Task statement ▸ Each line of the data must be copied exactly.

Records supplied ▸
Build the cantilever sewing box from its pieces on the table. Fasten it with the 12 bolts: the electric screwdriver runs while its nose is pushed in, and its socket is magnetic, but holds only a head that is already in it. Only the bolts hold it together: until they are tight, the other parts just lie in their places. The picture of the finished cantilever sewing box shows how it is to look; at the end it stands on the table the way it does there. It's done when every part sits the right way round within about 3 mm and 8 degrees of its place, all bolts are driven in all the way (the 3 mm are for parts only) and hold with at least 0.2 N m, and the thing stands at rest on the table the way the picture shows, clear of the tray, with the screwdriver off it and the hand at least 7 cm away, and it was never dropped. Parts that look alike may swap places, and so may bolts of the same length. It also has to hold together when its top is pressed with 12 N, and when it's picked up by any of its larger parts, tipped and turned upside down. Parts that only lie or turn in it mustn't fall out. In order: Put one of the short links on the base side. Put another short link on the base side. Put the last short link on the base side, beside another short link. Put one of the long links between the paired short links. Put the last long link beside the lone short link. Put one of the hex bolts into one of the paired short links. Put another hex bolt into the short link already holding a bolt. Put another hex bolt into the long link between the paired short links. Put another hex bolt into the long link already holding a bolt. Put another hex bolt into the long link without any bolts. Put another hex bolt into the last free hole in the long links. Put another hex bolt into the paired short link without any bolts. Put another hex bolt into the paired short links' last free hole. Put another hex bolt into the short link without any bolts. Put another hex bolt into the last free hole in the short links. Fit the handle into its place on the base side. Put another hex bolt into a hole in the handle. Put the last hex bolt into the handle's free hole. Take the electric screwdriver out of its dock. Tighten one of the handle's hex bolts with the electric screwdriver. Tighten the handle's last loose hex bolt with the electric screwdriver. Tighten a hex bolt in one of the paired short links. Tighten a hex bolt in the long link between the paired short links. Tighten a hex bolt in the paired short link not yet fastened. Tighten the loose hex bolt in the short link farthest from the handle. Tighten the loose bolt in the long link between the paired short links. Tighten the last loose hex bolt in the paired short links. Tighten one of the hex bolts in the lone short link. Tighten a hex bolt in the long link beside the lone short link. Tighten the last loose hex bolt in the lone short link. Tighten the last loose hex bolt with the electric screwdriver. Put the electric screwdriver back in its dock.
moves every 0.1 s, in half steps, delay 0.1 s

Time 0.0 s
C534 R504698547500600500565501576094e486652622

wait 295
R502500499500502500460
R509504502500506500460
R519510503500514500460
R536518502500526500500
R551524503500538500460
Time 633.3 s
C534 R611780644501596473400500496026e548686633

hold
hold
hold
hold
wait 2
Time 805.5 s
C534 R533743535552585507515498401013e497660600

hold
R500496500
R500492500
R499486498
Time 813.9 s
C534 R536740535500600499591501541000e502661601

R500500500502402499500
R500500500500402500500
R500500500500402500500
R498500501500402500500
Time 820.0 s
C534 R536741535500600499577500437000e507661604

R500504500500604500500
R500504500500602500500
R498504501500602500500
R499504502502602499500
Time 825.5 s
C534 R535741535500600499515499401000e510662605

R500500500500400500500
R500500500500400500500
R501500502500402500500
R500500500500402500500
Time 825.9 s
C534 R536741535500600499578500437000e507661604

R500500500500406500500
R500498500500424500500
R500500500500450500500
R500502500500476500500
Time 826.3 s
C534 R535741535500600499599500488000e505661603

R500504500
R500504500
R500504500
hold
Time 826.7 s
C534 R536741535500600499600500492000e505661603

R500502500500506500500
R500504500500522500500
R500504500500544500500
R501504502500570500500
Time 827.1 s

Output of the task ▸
Build the cantilever sewing box from its pieces on the table. Fasten it with the 12 bolts: the electric screwdriver runs while its nose is pushed in, and its socket is magnetic, but holds only a head that is already in it. Only the bolts hold it together: until they are tight, the other parts just lie in their places. The picture of the finished cantilever sewing box shows how it is to look; at the end it stands on the table the way it does there. It's done when every part sits the right way round within about 3 mm and 8 degrees of its place, all bolts are driven in all the way (the 3 mm are for parts only) and hold with at least 0.2 N m, and the thing stands at rest on the table the way the picture shows, clear of the tray, with the screwdriver off it and the hand at least 7 cm away, and it was never dropped. Parts that look alike may swap places, and so may bolts of the same length. It also has to hold together when its top is pressed with 12 N, and when it's picked up by any of its larger parts, tipped and turned upside down. Parts that only lie or turn in it mustn't fall out. In order: Put one of the short links on the base side. Put another short link on the base side. Put the last short link on the base side, beside another short link. Put one of the long links between the paired short links. Put the last long link beside the lone short link. Put one of the hex bolts into one of the paired short links. Put another hex bolt into the short link already holding a bolt. Put another hex bolt into the long link between the paired short links. Put another hex bolt into the long link already holding a bolt. Put another hex bolt into the long link without any bolts. Put another hex bolt into the last free hole in the long links. Put another hex bolt into the paired short link without any bolts. Put another hex bolt into the paired short links' last free hole. Put another hex bolt into the short link without any bolts. Put another hex bolt into the last free hole in the short links. Fit the handle into its place on the base side. Put another hex bolt into a hole in the handle. Put the last hex bolt into the handle's free hole. Take the electric screwdriver out of its dock. Tighten one of the handle's hex bolts with the electric screwdriver. Tighten the handle's last loose hex bolt with the electric screwdriver. Tighten a hex bolt in one of the paired short links. Tighten a hex bolt in the long link between the paired short links. Tighten a hex bolt in the paired short link not yet fastened. Tighten the loose hex bolt in the short link farthest from the handle. Tighten the loose bolt in the long link between the paired short links. Tighten the last loose hex bolt in the paired short links. Tighten one of the hex bolts in the lone short link. Tighten a hex bolt in the long link beside the lone short link. Tighten the last loose hex bolt in the lone short link. Tighten the last loose hex bolt with the electric screwdriver. Put the electric screwdriver back in its dock.
moves every 0.1 s, in half steps, delay 0.1 s

Time 0.0 s
C534 R504698547500600500565501576094e486652622

wait 295
R502500499500502500460
R509504502500506500460
R519510503500514500460
R536518502500526500500
R551524503500538500460
Time 633.3 s
C534 R611780644501596473400500496026e548686633

hold
hold
hold
hold
wait 2
Time 805.5 s
C534 R533743535552585507515498401013e497660600

hold
R500496500
R500492500
R499486498
Time 813.9 s
C534 R536740535500600499591501541000e502661601

R500500500502402499500
R500500500500402500500
R500500500500402500500
R498500501500402500500
Time 820.0 s
C534 R536741535500600499577500437000e507661604

R500504500500604500500
R500504500500602500500
R498504501500602500500
R499504502502602499500
Time 825.5 s
C534 R535741535500600499515499401000e510662605

R500500500500400500500
R500500500500400500500
R501500502500402500500
R500500500500402500500
Time 825.9 s
C534 R536741535500600499578500437000e507661604

R500500500500406500500
R500498500500424500500
R500500500500450500500
R500502500500476500500
Time 826.3 s
C534 R535741535500600499599500488000e505661603

R500504500
R500504500
R500504500
hold
Time 826.7 s
C534 R536741535500600499600500492000e505661603

R500502500500506500500
R500504500500522500500
R500504500500544500500
R501504502500570500500
Time 827.1 s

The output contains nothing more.